Here's a look at the differences between the two version when compiled under O2 vs O3 (1.4.0 - 1.4.3).
@terrelln I effectively ran your script, and experienced similar results. BTW, I'm not sure if was copy/paste error, but there's a typo in the second if [ ... ] fi
block where echi
should be exit
And finally, the tabular data in case it reveals anything more -
1.4.0 O3 | 1.4.0 O2 | 1.4.3 O3 | 1.4.3 O2 | |
---|---|---|---|---|
1 | 2592.3 | 2649.3 | 2578.2 | 2561.8 |
2 | 2348.3 | 2396.2 | 2355.3 | 2355.3 |
3 | 2204.3 | 2226.3 | 2218 | 2116.2 |
4 | 2174.1 | 2174.1 | 2152.8 | 2187.9 |
5 | 2085 | 2106.5 | 2053.3 | 1980.8 |
6 | 2044.3 | 2085 | 2064 | 2104.3 |
7 | 2209.5 | 2263.7 | 2218 | 2236.5 |
8 | 2150.9 | 2302.3 | 2256.8 | 2294.9 |
9 | 2302.9 | 2325.1 | 2287.3 | 2341.2 |
10 | 2271.8 | 2294.9 | 2264.7 | 2287.3 |
11 | 2248.8 | 2264.7 | 2264.7 | 2240.6 |
12 | 2294.9 | 2302.3 | 2279.6 | 2295.5 |
13 | 2317.8 | 2325.1 | 2348.3 | 2372 |
14 | 2302.3 | 2336 | 2355.3 | 2372 |
15 | 2325.1 | 2355.3 | 2378.8 | 2409.3 |
16 | 2226.3 | 2240.6 | 2287.3 | 2256.8 |
17 | 2054.6 | 2073.8 | 2125.6 | 2052.2 |
18 | 1358.8 | 1405.3 | 1402.9 | 1280.9 |
19 | 1465.1 | 1495.6 | 1421.3 | 1433.4 |
We have a project to look more into these -O2
/ -O3
differences.
It should start soon, and will give us a better visibility on what's going on and what are the best settings.

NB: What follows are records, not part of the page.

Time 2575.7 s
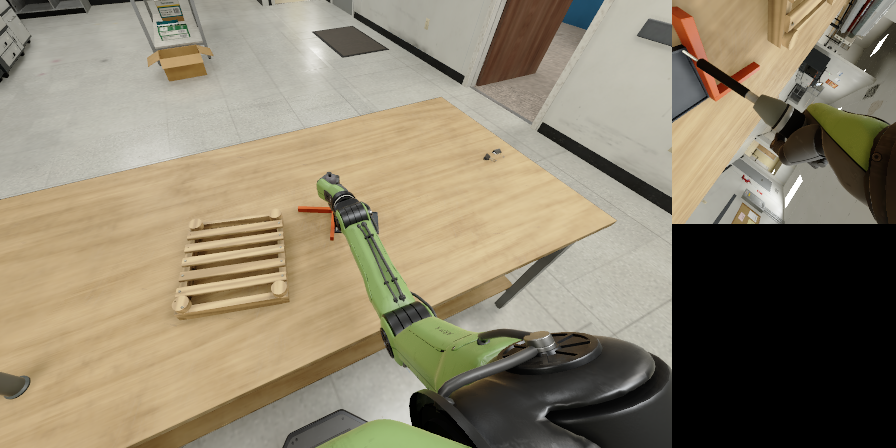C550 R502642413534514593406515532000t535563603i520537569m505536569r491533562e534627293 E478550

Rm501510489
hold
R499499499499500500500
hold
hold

On the specific issue of performance comparison between 1.4.0 and 1.4.3, the topic is becoming obsolete, because the next version in v1.4.4 is featuring substantial differences for the decompression algorithm, resulting in a dramatically better speed. As a consequence, the code already merged in dev
branch is no longer comparable.
I would suggest a test of the current code in dev
to ensure that it does indeed provide better performance for your setup too.
@Cyan4973
I'll give that a look sometime soon. If that's the case, should this issue be marked as closed? I don't want it to run on forever now that it has fulfilled its purpose.
Thanks,
Kyle
All,
I was excited to test the new release (1.4.3) in our companies code, expecting the gains touted in the release notes (7% average, if that is correct) compared the the version I'm using, 1.4.0. I made a sample file and compressed it with a few standard options, level 17 for compression as I've found the smallest ratios with that level for my data.
The file was compressed with zstd built from source using version 1.4.0, with GCC 8 on CentOS 7, using the same flags on both versions. The data size is about 365 MB uncompressed. Compressed, the file is around 215 MB. I put the file in /dev/shm in attempt to isolate the IO and ran a simple script to time the decompression of the file, delete the uncompressed output, and repeat. The time was reported as the real output from the bash time command. The descriptive statistics between the two experiments are summarized in the table below.
Can anyone comment on why I may be seeing a significant increase in decompression time? The order is on 10%. I am afraid I cannot share the file that was being compressed, but it seems somewhat immaterial.